Muszę przyznać rację Albiorixowi, z racji tego że w wypadku takiej dyskusji, powinno się raczej kierować oficjalnymi wyznacznikami, a nie "kto jak sobie gra". U ciebie przeciętna walka to prawie pewna śmierć dla postaci (spokojnie, to tylko przykład), u mnie powiedzmy przeciętna walka to będą 4 standardowe gobliny vs. 4 BG na levelach piątych. Ty powiesz, że na przeciętne walki trzeba ostro sie przygotować, ja powiem że w żadnym wypadku, i obydwaj mamy rację.
Albiorix pisze:rzeciętna walka powinna dawać drużynie 50% szans na zwycięstwo (większe na przeżycie dzięki opcji poddania się lub ucieczki). 25% szans na zwycięstwo to trudna walka a 75% - łatwa
Jest nawet jeszcze ciekawiej
O ile pamiętam, było to mierzone w "zasobach" (pw, czary, ekwipunek, itd. itp.).
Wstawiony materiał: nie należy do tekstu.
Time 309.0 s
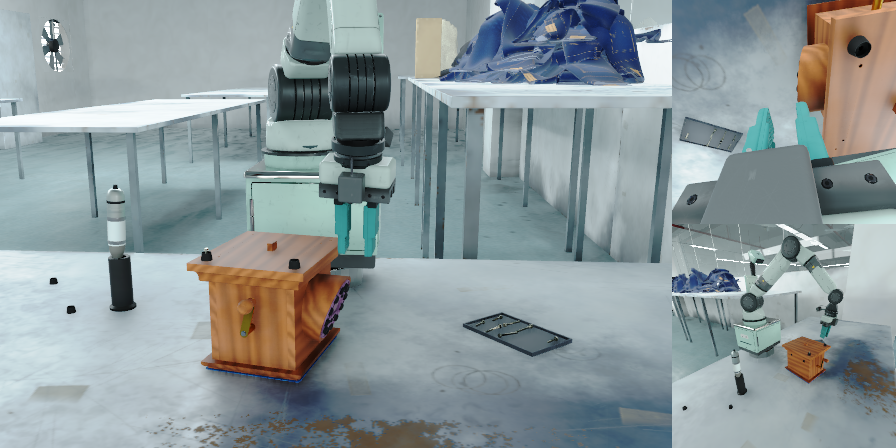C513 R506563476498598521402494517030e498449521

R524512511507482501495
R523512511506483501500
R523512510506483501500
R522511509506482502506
Zdaję się było to 20% w przypadku spotkania o Skali odpowiadającej przeciętnemu poziomowi drużyny. Tzn. przeciętna drużyna powinna przetrwać 4 takie spotkania pod rząd, wyczerpując 20% swoich "zasobów" (w sumie 80%), zaś przy piątym występuje ryzyko śmierci któregoś jej członka. Proponuję TO uznawać za wzór "przeciętnej walki" - SW równe poziomowi drużyny.
Więc jeśli twierdzisz Bakakashi, że na "przeciętne walki" szkoda w ogóle rzucać zaklęć, to w myśl oficjalnych zasad twoje "przeciętne walki" są stanowczo zbyt łatwe.